De haber nacido varón desconozco el nombre que me hubieran designado, sin embargo, al ser niña, solo existía un nombre posible, Isabel.
Isabel representa la ternura de un beso en la frente y el abrazo más fuerte recibido. Escenifica el matriarcado, el brío con el cual las palabras son pronunciadas y la fortaleza mantenida en años de dictaduras, repúblicas y guerras de una España opacada con la sangre de nuestros caídos. Isabel personifica la resiliencia, la serenidad y el coraje de una mujer que, a pesar de su frágil salud y analfabetismo, jamás permitió que la amordazaran.

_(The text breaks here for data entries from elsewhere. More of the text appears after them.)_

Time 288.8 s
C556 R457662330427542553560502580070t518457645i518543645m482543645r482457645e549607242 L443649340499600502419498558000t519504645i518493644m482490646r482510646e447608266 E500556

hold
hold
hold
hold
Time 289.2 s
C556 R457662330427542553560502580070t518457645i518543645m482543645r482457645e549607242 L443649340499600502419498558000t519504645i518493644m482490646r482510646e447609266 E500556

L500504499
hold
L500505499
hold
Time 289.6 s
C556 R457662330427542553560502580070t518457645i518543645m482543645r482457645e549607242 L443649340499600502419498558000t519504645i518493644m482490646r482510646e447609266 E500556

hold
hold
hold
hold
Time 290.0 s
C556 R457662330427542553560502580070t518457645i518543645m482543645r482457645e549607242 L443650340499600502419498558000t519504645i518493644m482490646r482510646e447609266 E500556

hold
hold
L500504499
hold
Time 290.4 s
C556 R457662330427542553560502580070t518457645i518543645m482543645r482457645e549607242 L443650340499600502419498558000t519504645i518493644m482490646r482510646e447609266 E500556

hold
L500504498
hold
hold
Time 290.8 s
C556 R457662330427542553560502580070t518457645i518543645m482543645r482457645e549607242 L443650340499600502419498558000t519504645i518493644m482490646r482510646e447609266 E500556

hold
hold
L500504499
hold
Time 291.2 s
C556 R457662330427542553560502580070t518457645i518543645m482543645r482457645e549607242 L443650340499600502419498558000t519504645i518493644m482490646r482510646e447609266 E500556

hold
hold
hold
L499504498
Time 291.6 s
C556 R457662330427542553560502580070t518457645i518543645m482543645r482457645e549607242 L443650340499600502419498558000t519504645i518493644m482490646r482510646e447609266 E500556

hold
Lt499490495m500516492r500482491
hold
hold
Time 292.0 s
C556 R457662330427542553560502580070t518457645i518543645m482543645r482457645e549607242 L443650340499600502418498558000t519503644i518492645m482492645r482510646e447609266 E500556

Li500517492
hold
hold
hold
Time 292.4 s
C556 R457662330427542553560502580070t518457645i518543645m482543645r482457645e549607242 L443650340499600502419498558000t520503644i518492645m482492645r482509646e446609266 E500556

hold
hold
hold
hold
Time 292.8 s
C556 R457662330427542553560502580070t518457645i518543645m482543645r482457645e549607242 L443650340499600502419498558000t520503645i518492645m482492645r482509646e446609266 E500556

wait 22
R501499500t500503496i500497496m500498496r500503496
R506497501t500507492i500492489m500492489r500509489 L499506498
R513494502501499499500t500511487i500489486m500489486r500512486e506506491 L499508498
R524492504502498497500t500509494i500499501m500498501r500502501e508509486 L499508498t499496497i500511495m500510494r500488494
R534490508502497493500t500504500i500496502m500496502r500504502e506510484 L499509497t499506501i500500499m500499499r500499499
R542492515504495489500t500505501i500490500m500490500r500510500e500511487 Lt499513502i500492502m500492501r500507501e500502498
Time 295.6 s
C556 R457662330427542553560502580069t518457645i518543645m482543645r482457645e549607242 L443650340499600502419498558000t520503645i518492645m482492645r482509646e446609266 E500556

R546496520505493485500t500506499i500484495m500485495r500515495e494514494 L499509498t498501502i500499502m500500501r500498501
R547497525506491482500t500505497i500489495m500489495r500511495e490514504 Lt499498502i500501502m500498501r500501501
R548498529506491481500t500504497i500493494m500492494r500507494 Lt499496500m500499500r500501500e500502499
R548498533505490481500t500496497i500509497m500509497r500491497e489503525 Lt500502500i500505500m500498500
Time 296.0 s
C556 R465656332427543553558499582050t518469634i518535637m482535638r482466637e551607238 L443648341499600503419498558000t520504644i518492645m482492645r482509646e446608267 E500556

Son historias contadas, sí, pero también imágenes de mi infancia. Rememoro el jolgorio de la familia días antes de partir hacia el pueblo y, en el trayecto en coche, el cantar con mi tía. Como si fuera ayer, empujo el pesado portón de madera, entrando, un inmediato frescor propiciado por las gruesas paredes de piedra. Me adentro algo más y fragancia a tierra húmeda proveniente de los botijos en el pasillo. A lo lejos —aunque todavía no la divise—, tras las puertas acristaladas, junto a la chimenea, en su mecedora, sé que se encuentra su amorosa figura. Mis ansias por llegar hasta su achuchón y poderla besar me parecen una gran distancia, siempre voy corriendo, junto a ráfagas de voceos que la alertan de mi presencia, por lo que, al encontrarme con su mirada, sus brazos ya están abiertos para acoger al terremoto de su primera bisnieta, Isabel.